- Sorkheh Dizaj Location within Iran
- Coordinates: 36°35′27″N 48°51′25″E﻿ / ﻿36.59083°N 48.85694°E
- Country: Iran
- Province: Zanjan
- County: Soltaniyeh
- District: Bagh Helli
- Rural District: Qarah Bolagh

Population (2016)
- • Total: 741
- Time zone: UTC+3:30 (IRST)

= Sorkheh Dizaj, Soltaniyeh =

Village in Zanjan province, Iran

Sorkheh Dizaj (سرخه ديزج) (Note: Also romanized as Sorkheh Dīzaj; also known as Sorkh Dīzaj, Sorkheh Dīzaj-e Solţānīyeh, Surkha Dīzaj, and Surkha-Dizadzh) is a village in Qarah Bolagh Rural District of Bagh Helli District in Soltaniyeh County, Zanjan province, Iran.

==Demographics==
===Population===
At the time of the 2006 National Census, the village's population was 758 in 170 households, when it was in Soltaniyeh Rural District of the former Soltaniyeh District in Abhar County.
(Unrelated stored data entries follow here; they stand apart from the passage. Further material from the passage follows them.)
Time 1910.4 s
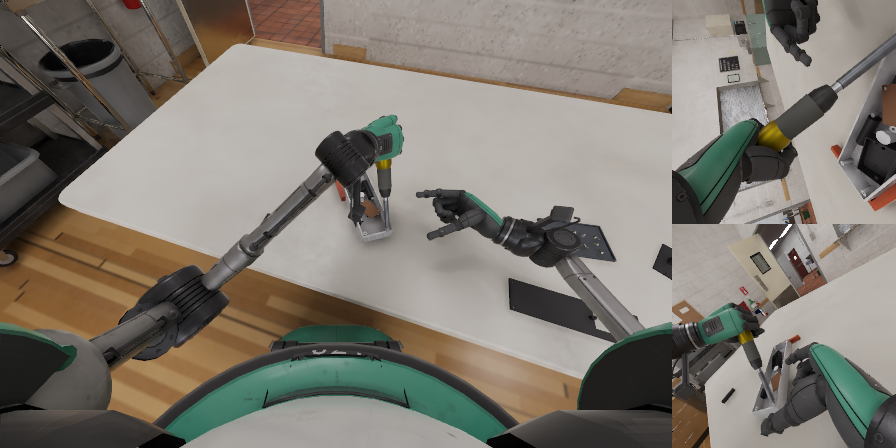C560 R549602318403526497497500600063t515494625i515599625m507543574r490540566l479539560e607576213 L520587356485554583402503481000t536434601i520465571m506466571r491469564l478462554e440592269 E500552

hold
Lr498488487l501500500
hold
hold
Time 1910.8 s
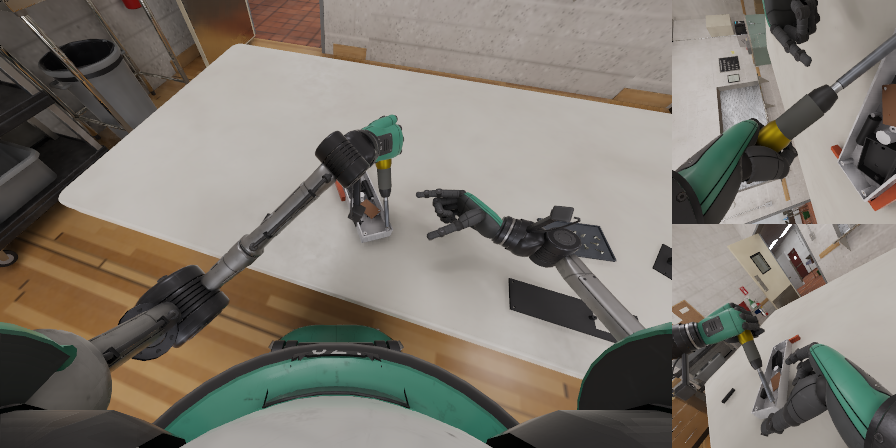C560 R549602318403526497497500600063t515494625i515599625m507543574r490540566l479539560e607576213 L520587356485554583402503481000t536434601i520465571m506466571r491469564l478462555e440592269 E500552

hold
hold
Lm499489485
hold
The following census in 2011 counted 692 people in 218 households. The 2016 census measured the population of the village as 741 in 226 households, by which time the district had been separated from the county in the establishment of Soltaniyeh County. The rural district was transferred to the new Central District, and Sorkheh Dizaj was transferred to Qarah Bolagh Rural District created in the new Bagh Helli District.